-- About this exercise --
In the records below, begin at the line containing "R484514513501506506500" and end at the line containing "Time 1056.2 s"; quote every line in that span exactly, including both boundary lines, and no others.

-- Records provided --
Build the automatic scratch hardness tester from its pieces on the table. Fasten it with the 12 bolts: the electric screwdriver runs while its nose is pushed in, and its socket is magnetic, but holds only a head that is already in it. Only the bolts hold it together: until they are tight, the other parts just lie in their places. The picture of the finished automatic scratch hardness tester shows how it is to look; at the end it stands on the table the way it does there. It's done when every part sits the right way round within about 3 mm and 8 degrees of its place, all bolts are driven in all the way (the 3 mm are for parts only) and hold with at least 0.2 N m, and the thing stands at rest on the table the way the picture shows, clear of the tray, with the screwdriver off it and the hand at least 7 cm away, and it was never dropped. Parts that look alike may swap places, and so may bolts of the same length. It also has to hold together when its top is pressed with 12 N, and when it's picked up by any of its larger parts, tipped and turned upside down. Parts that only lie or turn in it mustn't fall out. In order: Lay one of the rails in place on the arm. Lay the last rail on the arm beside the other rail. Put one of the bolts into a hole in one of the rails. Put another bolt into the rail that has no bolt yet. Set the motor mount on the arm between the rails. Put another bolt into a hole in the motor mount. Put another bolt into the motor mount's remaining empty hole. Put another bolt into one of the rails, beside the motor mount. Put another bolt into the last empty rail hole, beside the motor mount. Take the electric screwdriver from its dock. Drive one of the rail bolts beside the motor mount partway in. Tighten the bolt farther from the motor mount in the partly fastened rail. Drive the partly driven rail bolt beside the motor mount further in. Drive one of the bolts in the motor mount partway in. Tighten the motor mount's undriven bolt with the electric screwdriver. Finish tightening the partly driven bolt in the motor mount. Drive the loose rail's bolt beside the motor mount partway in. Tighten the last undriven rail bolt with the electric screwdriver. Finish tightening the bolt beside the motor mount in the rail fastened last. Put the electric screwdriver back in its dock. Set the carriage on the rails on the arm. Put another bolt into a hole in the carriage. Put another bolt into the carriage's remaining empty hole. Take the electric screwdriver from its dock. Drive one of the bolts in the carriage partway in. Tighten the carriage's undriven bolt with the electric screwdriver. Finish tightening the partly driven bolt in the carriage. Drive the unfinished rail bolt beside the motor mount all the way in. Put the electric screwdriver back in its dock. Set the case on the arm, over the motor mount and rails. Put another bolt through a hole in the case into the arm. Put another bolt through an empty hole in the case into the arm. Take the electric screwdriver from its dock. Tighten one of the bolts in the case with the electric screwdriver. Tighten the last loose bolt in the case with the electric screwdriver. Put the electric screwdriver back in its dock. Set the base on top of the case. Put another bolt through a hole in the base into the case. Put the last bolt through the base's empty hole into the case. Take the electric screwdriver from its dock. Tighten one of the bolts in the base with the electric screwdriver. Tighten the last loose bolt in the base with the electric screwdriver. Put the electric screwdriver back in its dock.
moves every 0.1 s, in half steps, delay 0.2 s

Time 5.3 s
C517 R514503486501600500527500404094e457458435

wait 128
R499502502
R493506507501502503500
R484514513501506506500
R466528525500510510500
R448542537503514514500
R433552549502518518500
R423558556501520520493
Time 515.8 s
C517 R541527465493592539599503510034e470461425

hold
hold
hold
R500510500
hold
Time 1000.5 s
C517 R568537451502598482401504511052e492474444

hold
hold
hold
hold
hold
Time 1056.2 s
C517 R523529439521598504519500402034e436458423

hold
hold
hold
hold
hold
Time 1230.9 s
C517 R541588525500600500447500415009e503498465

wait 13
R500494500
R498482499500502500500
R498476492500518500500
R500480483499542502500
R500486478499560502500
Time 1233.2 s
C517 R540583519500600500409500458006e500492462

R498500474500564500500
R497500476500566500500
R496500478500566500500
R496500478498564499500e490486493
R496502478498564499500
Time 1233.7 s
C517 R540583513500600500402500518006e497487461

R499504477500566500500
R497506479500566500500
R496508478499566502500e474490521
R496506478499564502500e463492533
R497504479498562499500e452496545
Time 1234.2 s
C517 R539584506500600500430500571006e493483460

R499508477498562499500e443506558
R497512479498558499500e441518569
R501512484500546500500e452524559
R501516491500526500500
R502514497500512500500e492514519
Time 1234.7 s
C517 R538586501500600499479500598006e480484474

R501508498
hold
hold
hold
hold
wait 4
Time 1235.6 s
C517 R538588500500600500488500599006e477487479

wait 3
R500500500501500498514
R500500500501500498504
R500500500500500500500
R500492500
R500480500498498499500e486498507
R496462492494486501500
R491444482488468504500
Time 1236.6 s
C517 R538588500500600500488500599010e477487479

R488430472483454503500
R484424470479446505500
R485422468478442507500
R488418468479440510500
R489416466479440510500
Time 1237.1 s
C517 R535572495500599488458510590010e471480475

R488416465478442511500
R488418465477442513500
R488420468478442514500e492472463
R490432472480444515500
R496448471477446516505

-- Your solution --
R484514513501506506500
R466528525500510510500
R448542537503514514500
R433552549502518518500
R423558556501520520493
Time 515.8 s
C517 R541527465493592539599503510034e470461425

hold
hold
hold
R500510500
hold
Time 1000.5 s
C517 R568537451502598482401504511052e492474444

hold
hold
hold
hold
hold
Time 1056.2 s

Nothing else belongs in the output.